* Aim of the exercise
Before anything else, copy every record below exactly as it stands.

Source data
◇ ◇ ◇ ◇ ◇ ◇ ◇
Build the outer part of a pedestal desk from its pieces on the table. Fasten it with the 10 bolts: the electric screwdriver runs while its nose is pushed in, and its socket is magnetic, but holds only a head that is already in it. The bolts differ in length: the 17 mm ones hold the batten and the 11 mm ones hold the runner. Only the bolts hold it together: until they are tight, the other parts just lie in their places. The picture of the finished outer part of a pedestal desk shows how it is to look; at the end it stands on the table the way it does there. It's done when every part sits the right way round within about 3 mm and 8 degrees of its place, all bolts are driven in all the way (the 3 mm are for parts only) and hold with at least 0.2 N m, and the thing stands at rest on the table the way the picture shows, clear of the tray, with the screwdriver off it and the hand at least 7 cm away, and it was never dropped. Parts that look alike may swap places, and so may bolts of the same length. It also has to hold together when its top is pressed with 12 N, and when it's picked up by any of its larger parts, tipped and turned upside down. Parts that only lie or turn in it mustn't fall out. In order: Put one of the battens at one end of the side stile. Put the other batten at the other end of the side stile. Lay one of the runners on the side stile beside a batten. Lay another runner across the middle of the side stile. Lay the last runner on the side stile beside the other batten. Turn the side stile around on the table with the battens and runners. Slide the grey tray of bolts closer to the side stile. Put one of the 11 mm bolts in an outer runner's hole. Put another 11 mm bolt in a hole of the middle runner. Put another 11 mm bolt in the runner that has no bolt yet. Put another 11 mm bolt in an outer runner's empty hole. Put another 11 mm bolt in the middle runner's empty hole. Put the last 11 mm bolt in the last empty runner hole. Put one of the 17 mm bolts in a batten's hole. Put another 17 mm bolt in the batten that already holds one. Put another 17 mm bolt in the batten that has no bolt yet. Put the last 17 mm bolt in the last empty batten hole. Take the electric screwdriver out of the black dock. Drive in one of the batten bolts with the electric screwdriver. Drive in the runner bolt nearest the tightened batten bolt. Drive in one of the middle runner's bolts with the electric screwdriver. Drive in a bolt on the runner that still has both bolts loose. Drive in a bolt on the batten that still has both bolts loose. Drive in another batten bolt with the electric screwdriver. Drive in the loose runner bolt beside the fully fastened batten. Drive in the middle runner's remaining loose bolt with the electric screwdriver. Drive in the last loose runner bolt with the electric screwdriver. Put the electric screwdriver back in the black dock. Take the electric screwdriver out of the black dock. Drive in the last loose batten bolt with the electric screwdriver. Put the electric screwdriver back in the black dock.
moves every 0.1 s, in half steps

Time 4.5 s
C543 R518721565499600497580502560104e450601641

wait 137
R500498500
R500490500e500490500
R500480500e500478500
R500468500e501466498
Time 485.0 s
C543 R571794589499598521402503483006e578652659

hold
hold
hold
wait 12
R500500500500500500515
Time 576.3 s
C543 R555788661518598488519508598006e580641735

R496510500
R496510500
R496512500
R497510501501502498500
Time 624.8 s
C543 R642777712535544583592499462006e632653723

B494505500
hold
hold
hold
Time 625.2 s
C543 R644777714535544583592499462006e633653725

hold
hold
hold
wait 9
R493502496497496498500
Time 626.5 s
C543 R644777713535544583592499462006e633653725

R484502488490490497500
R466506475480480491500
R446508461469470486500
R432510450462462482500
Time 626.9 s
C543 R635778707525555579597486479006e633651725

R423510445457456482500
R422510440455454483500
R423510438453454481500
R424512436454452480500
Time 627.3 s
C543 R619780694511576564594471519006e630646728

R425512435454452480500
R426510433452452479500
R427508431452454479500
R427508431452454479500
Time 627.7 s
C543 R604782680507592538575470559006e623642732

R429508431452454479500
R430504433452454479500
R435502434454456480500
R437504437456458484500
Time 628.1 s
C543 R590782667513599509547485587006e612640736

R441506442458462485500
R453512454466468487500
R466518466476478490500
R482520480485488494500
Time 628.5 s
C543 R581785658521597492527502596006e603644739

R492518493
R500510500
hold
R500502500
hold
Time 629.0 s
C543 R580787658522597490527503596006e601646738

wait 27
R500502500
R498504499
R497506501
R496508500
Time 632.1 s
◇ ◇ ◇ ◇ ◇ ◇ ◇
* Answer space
Build the outer part of a pedestal desk from its pieces on the table. Fasten it with the 10 bolts: the electric screwdriver runs while its nose is pushed in, and its socket is magnetic, but holds only a head that is already in it. The bolts differ in length: the 17 mm ones hold the batten and the 11 mm ones hold the runner. Only the bolts hold it together: until they are tight, the other parts just lie in their places. The picture of the finished outer part of a pedestal desk shows how it is to look; at the end it stands on the table the way it does there. It's done when every part sits the right way round within about 3 mm and 8 degrees of its place, all bolts are driven in all the way (the 3 mm are for parts only) and hold with at least 0.2 N m, and the thing stands at rest on the table the way the picture shows, clear of the tray, with the screwdriver off it and the hand at least 7 cm away, and it was never dropped. Parts that look alike may swap places, and so may bolts of the same length. It also has to hold together when its top is pressed with 12 N, and when it's picked up by any of its larger parts, tipped and turned upside down. Parts that only lie or turn in it mustn't fall out. In order: Put one of the battens at one end of the side stile. Put the other batten at the other end of the side stile. Lay one of the runners on the side stile beside a batten. Lay another runner across the middle of the side stile. Lay the last runner on the side stile beside the other batten. Turn the side stile around on the table with the battens and runners. Slide the grey tray of bolts closer to the side stile. Put one of the 11 mm bolts in an outer runner's hole. Put another 11 mm bolt in a hole of the middle runner. Put another 11 mm bolt in the runner that has no bolt yet. Put another 11 mm bolt in an outer runner's empty hole. Put another 11 mm bolt in the middle runner's empty hole. Put the last 11 mm bolt in the last empty runner hole. Put one of the 17 mm bolts in a batten's hole. Put another 17 mm bolt in the batten that already holds one. Put another 17 mm bolt in the batten that has no bolt yet. Put the last 17 mm bolt in the last empty batten hole. Take the electric screwdriver out of the black dock. Drive in one of the batten bolts with the electric screwdriver. Drive in the runner bolt nearest the tightened batten bolt. Drive in one of the middle runner's bolts with the electric screwdriver. Drive in a bolt on the runner that still has both bolts loose. Drive in a bolt on the batten that still has both bolts loose. Drive in another batten bolt with the electric screwdriver. Drive in the loose runner bolt beside the fully fastened batten. Drive in the middle runner's remaining loose bolt with the electric screwdriver. Drive in the last loose runner bolt with the electric screwdriver. Put the electric screwdriver back in the black dock. Take the electric screwdriver out of the black dock. Drive in the last loose batten bolt with the electric screwdriver. Put the electric screwdriver back in the black dock.
moves every 0.1 s, in half steps

Time 4.5 s
C543 R518721565499600497580502560104e450601641

wait 137
R500498500
R500490500e500490500
R500480500e500478500
R500468500e501466498
Time 485.0 s
C543 R571794589499598521402503483006e578652659

hold
hold
hold
wait 12
R500500500500500500515
Time 576.3 s
C543 R555788661518598488519508598006e580641735

R496510500
R496510500
R496512500
R497510501501502498500
Time 624.8 s
C543 R642777712535544583592499462006e632653723

B494505500
hold
hold
hold
Time 625.2 s
C543 R644777714535544583592499462006e633653725

hold
hold
hold
wait 9
R493502496497496498500
Time 626.5 s
C543 R644777713535544583592499462006e633653725

R484502488490490497500
R466506475480480491500
R446508461469470486500
R432510450462462482500
Time 626.9 s
C543 R635778707525555579597486479006e633651725

R423510445457456482500
R422510440455454483500
R423510438453454481500
R424512436454452480500
Time 627.3 s
C543 R619780694511576564594471519006e630646728

R425512435454452480500
R426510433452452479500
R427508431452454479500
R427508431452454479500
Time 627.7 s
C543 R604782680507592538575470559006e623642732

R429508431452454479500
R430504433452454479500
R435502434454456480500
R437504437456458484500
Time 628.1 s
C543 R590782667513599509547485587006e612640736

R441506442458462485500
R453512454466468487500
R466518466476478490500
R482520480485488494500
Time 628.5 s
C543 R581785658521597492527502596006e603644739

R492518493
R500510500
hold
R500502500
hold
Time 629.0 s
C543 R580787658522597490527503596006e601646738

wait 27
R500502500
R498504499
R497506501
R496508500
Time 632.1 s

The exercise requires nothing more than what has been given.